- Directed by: John Chester
- Produced by: Brian Altounian (consulting producer) John Chester (executive producer) Capella Fahoome Joy Kecken (consulting producer) Jim Lefter Thea Maichle (associate producer) Malcolm McLean (field producer) Andre Miller (executive producer) Molly Schreck David Riordan (executive producer)
- Starring: Mark Normand John Chester Andre Miller Jim Lefter Capella Fahoome Molly Schreckengost
- Cinematography: Cucillo Consad (director of photography) Roy Heisler Carmine Falzarano Malcolm McLean
- Edited by: Angie Edinger Amy Wilson John Chester
- Release date: 2007;
- Running time: 81 minutes
- Country: United States
- Language: English

= Lost in Woonsocket =

Lost in Woonsocket is a documentary feature film directed by John Chester.
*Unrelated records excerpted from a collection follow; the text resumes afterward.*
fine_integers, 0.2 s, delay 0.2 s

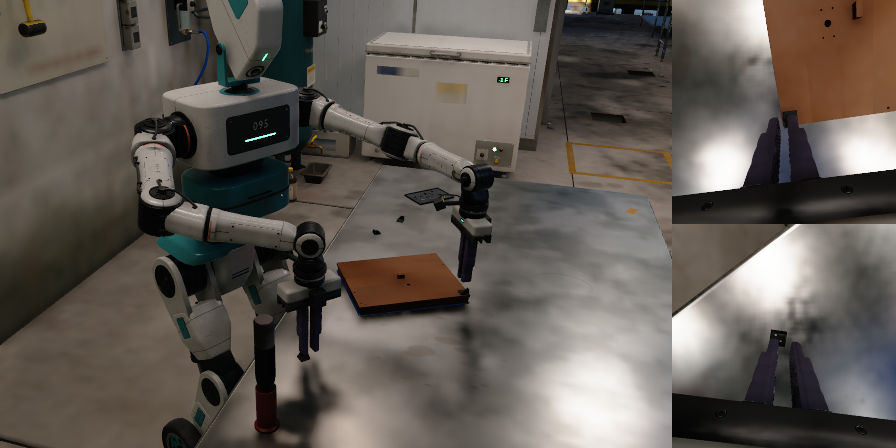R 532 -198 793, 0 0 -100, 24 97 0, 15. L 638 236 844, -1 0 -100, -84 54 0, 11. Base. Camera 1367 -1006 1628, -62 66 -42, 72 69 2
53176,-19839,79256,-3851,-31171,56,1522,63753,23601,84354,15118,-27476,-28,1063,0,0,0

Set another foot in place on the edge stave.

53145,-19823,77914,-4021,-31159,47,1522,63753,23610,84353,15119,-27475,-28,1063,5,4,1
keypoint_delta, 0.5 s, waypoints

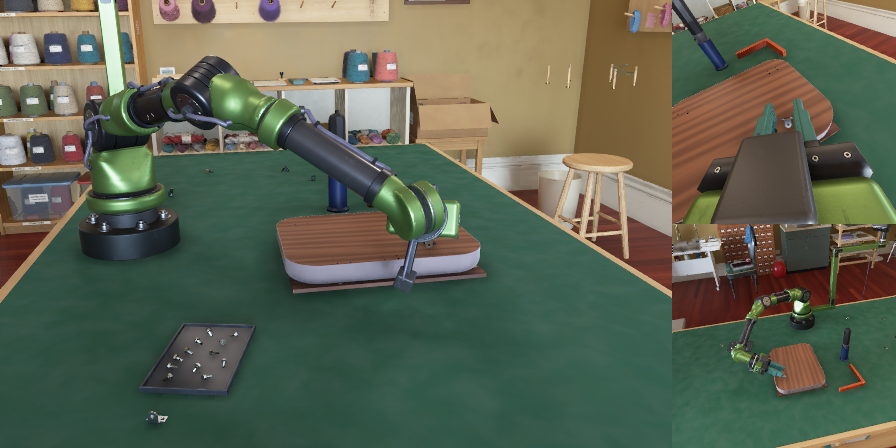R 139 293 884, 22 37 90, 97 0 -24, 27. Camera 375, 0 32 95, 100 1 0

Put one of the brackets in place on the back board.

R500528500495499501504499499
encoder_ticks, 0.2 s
It stars Chester and Andre Miller, co-creators of the A&E Network documentary series Random 1, from which the film draws much of its content. It concerns Mark and Normand, characters featured in episodes 4 and 10 of Random 1's single season, and their attempts to stay sober after being brought out of destitution by Chester, Miller, and the Random 1 organization. Though Random 1 was not renewed after its season finale, Chester and Miller continued filming Mark and Normand in their hometown of Woonsocket, Rhode Island, and this new footage makes up the final third of the film.

It premiered at the South by Southwest film festival in 2007.